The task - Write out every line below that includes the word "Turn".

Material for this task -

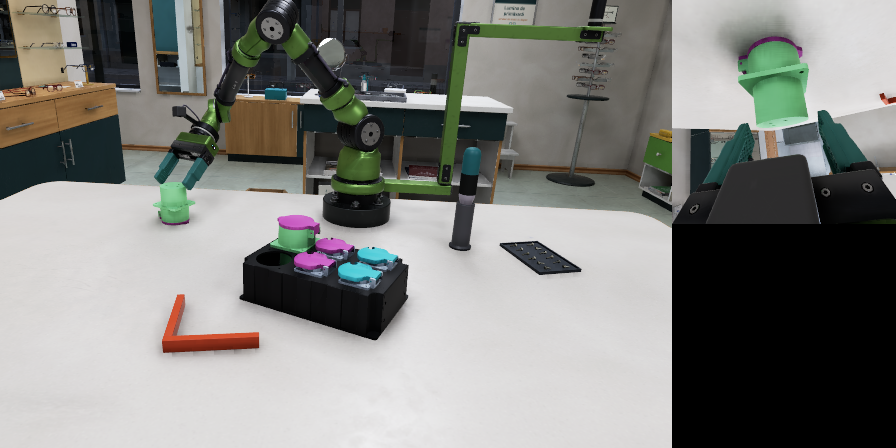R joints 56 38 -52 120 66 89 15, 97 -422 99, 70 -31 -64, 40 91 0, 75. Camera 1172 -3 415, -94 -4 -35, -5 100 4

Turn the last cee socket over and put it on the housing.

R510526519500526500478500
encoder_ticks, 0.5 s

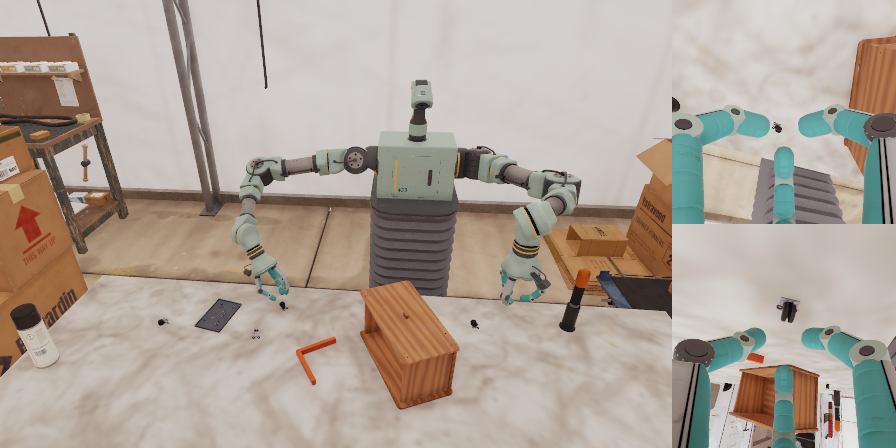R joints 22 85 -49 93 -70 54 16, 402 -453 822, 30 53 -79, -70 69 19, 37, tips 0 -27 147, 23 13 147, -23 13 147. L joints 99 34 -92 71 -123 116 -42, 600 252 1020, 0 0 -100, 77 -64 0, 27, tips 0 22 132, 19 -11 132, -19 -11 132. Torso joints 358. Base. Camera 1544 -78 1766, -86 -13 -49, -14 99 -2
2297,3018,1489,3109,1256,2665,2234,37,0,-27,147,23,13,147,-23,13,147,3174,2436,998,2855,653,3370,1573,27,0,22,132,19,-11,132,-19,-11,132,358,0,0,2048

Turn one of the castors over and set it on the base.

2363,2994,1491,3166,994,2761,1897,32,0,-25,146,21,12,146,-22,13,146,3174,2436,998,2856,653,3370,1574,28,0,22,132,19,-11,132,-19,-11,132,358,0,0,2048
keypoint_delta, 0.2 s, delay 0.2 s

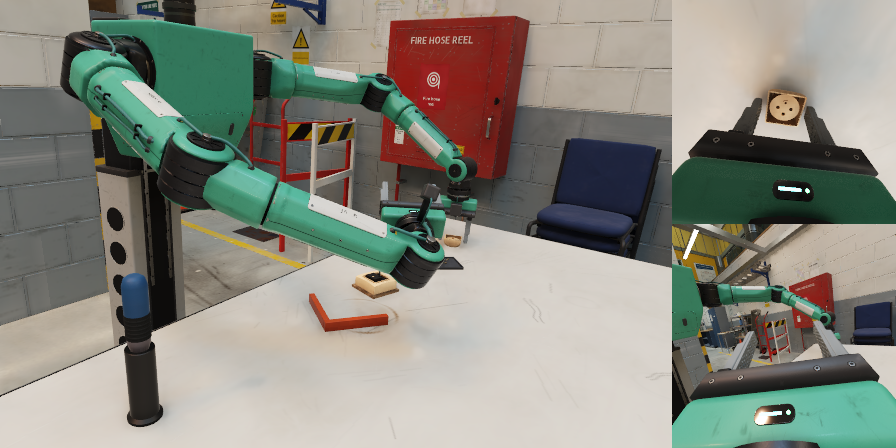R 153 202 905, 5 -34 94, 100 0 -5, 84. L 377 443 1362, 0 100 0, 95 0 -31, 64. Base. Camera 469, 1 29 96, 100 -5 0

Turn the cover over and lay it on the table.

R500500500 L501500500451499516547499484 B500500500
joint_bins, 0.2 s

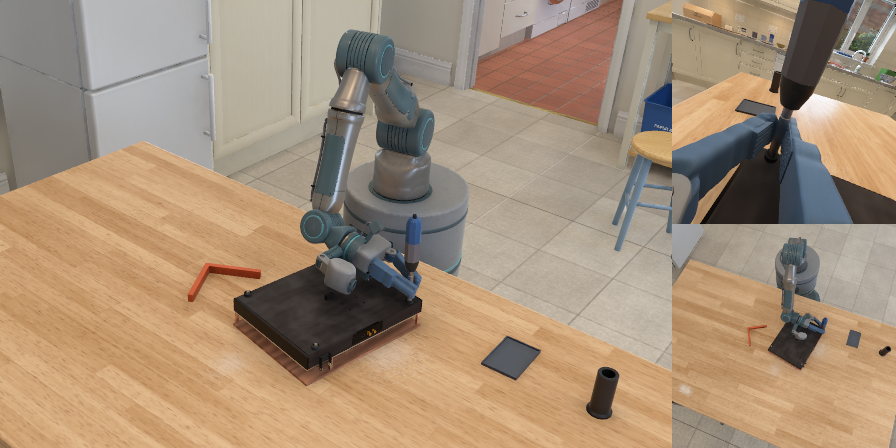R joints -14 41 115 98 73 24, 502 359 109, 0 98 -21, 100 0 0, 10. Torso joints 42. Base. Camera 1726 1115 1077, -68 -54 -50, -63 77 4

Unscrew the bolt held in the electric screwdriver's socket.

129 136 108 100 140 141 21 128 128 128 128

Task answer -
Turn the last cee socket over and put it on the housing.
Turn one of the castors over and set it on the base.
Turn the cover over and lay it on the table.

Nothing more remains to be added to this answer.